Now we should update post-handler
to store the mapping in the remote store:
(store/set-data db short-url url)
get-handler
can lookup its response as:
(store/get-data db (.params request ":hash"))]
The -main
function has to be updated to start the server on the configured port:
(Spark/port (:web-server-port config))
Spark is not a framework designed with Clojure in mind. So it's a good idea to write a simpler and more idiomatic Clojure
interface on top of Spark. This interface should expose the Request
and Response
objects as native
Clojure data structures. The route specification should directly accept functions instead of implementations of the Route
interface.
The handlers should also be more functional in their behavior ‐ accept a request map and return a response map.
I wrote a Clojure wrapper for Spark that does all this.

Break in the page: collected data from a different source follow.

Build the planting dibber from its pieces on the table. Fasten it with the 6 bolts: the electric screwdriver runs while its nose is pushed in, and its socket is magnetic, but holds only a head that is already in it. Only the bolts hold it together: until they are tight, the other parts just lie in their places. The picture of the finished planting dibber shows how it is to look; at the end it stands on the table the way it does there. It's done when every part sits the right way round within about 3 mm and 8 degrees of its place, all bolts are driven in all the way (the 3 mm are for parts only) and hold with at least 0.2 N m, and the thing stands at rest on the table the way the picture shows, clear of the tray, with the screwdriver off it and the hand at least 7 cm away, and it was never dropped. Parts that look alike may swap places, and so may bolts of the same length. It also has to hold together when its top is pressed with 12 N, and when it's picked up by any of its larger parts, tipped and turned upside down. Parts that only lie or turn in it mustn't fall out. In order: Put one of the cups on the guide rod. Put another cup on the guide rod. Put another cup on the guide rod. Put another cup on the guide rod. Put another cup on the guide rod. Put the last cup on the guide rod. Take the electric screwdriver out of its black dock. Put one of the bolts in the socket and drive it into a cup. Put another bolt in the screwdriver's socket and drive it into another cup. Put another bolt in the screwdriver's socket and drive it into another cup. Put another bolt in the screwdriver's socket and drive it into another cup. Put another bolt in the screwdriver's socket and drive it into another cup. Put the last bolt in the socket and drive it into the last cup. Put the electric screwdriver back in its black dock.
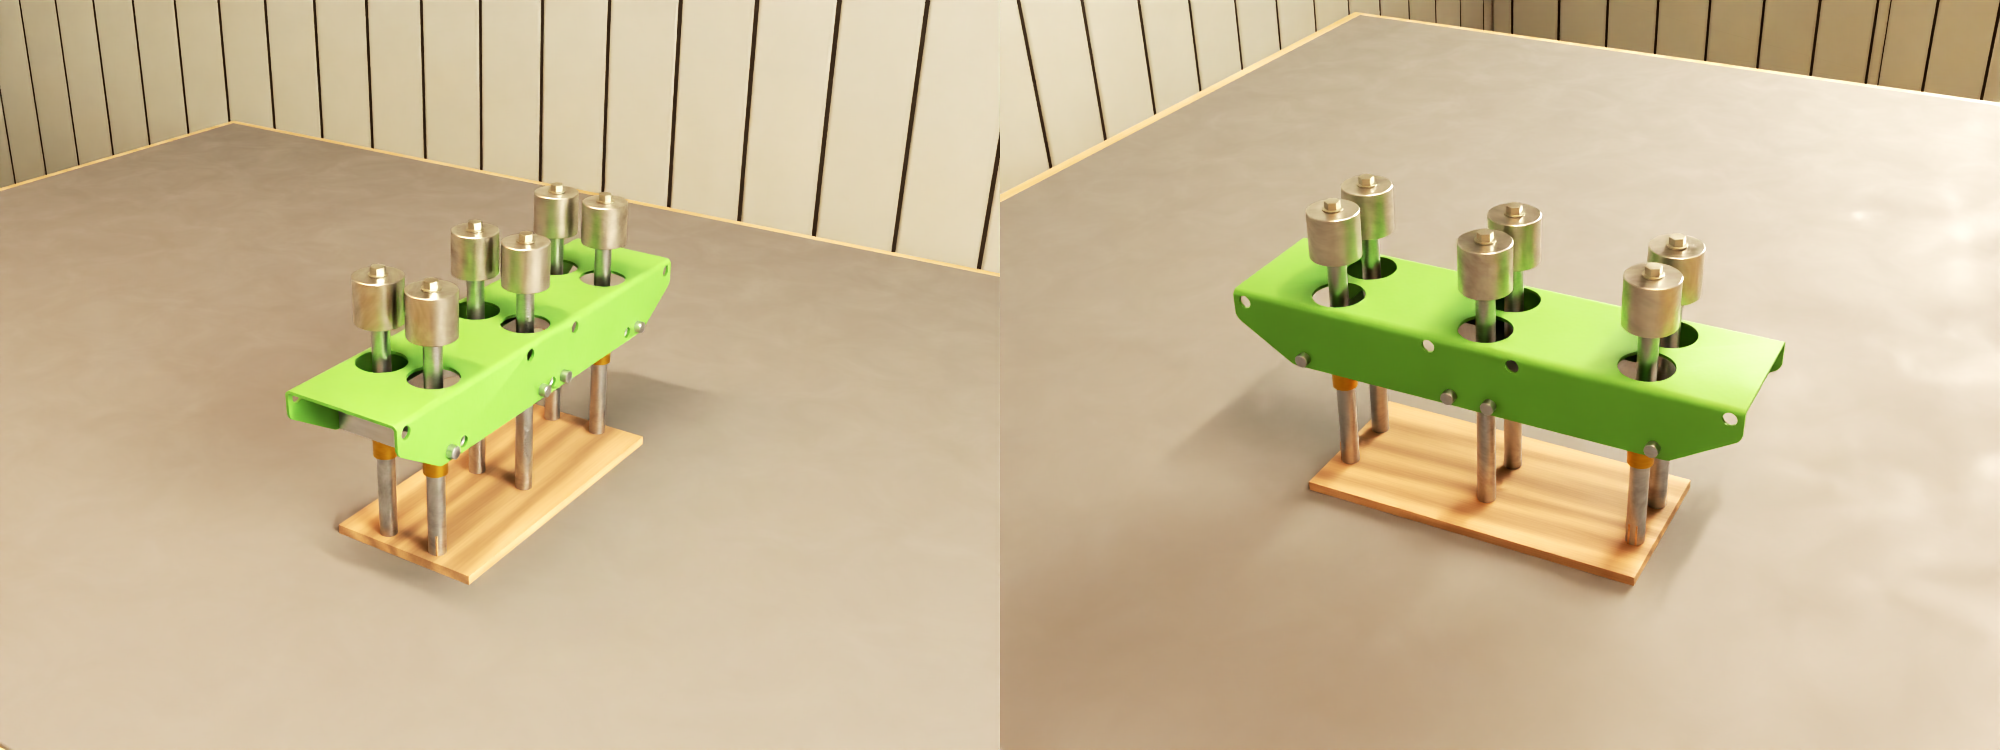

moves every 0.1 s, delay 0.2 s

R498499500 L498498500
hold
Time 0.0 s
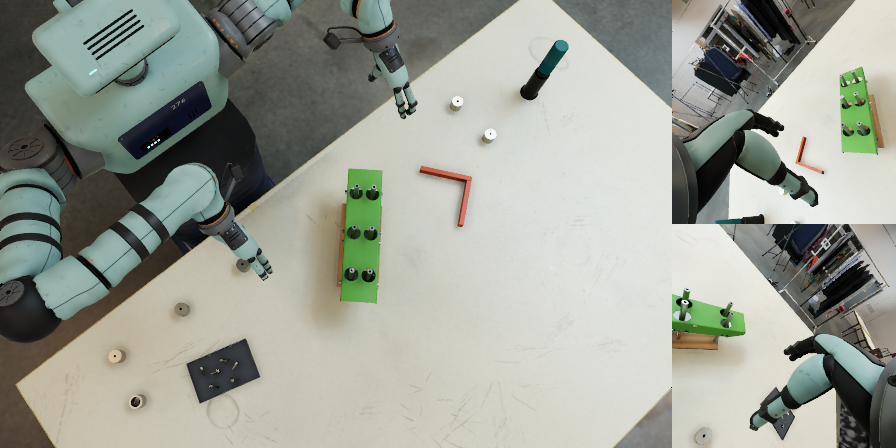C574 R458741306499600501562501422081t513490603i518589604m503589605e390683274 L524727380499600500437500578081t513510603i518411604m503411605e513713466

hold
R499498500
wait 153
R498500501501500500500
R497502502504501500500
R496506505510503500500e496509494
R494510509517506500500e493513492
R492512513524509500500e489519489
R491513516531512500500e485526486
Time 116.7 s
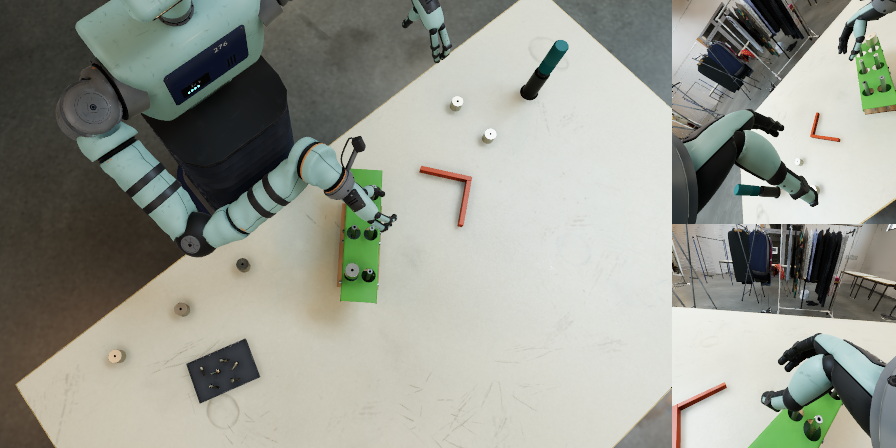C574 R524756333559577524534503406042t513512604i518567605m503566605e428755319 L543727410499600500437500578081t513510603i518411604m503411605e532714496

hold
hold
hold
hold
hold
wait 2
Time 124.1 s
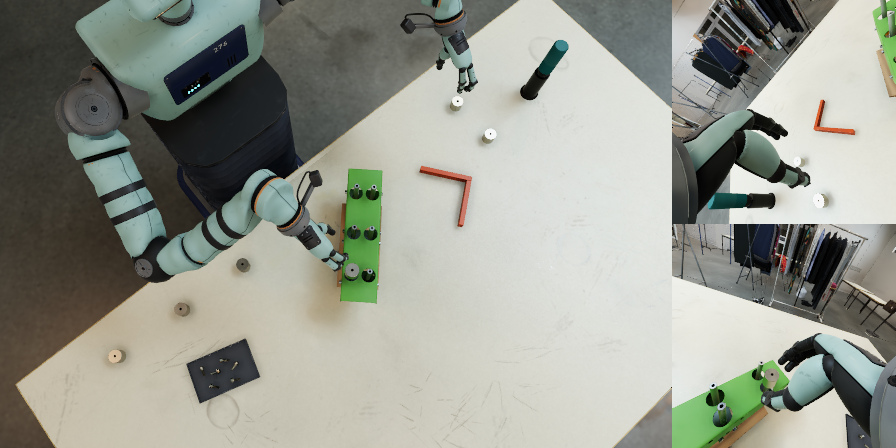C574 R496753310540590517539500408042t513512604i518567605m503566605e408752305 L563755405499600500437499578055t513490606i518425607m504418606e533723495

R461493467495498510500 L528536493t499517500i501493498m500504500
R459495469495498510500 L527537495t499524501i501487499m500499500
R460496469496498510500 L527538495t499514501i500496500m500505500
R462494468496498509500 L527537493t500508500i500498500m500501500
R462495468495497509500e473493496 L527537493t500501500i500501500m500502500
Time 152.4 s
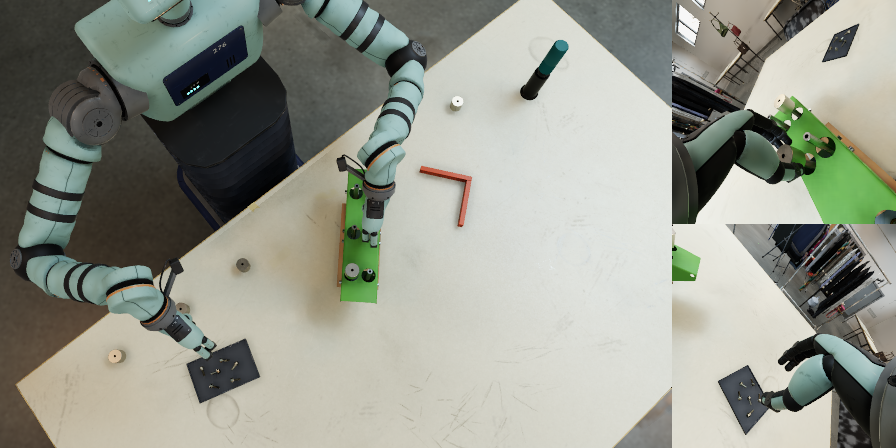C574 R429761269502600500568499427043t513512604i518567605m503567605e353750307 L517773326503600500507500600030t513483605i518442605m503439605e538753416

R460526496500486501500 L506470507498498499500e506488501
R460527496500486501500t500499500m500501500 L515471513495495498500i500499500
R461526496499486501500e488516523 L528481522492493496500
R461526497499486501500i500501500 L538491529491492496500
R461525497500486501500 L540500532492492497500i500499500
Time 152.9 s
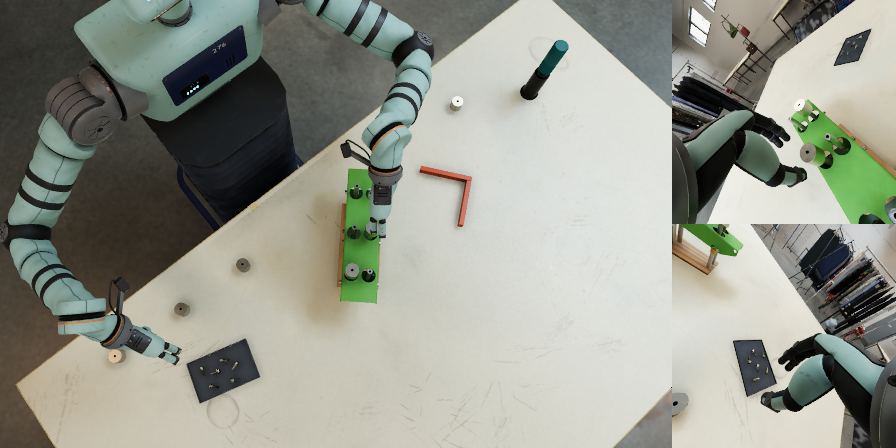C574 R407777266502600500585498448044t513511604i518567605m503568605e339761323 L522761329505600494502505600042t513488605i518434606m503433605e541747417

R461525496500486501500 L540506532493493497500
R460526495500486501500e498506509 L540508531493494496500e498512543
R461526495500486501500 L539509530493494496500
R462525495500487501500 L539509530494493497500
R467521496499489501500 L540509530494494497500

It provides enough abstractions for the web layer to be re-written in better Clojure style.
The code for the new web layer that makes use of this wrapper is reproduced below:
(ns url-shortner.core
(:require [cheshire.core :as json]
[url-shortner.encoder :as e]
[url-shortner.spark :refer :all]
[url-shortner.store :as store]))
(def config (read-string (slurp "./config.edn")))
(def db (store/open-connection (:store config)))
(defn post-handler
[request]
(let [r (json/parse-string (:body request) true)
url (:url r)
short-url (e/encode url)]
(store/set-data db short-url url)
{:status 200
:headers {:Content-Type "application/json"}
:body (json/generate-string {:hash short-url})}))
(defn get-handler
[request]
(if-let [url (store/get-data db (:hash (:params request)))]
{:status 302
:headers {:Location url}}
{:status 404
:body "Not Found"}))
(defn -main
[]
(port! (:web-server-port config))
(GET "/:hash" get-handler)
(POST "/" post-handler))
The application code no longer has to deal directly with low-level Java abstractions. Instead all request handling is implemented using first-class Clojure data structures and functions.
The complete source code for the updated service can be downloaded here.
Now you can start multiple instances of the service, by configuring a unique port number for each. Also make sure the
:store
configuration can connect the service to a running Couchbase cluster.
You can distribute POST and GET requests across these instances and see them serving the requests from data in
the shared data store.
Let us finish this post by automating the task of load-balancing between the several instances of the service. Nginx is a popular HTTP server and load balancer. To test load-balancing on my development box, I added the following to the local nginx configuration:
http {
upstream localhost {
server localhost:8000;
server localhost:8002;
}
server {
listen 8080;
location / {
proxy_pass http://localhost;
}
}
}
The above configuration basically means nginx will accept connections on port 8080 and forward those to one of the service instances running on port 8000 and 8002 of the same machine. The load-balancing method will be round-robin, which is the default.
Start two instances of the URL shortener, one on port 8000 and the other on 8002 and restart nginx.
The calls for POST http://localhost:8080
and GET http://localhost:8080/:hash
will be distributed between the two instances by nginx. To scale the service, start new instances
and add them to the upstream
configuration.
Spark provides a simple and clean interface for writing HTTP based services that can be easily integrated with any language running on the JVM. Adding a functional wrapper on top of its basic interface definitely makes it more appealing for server-side development in Clojure.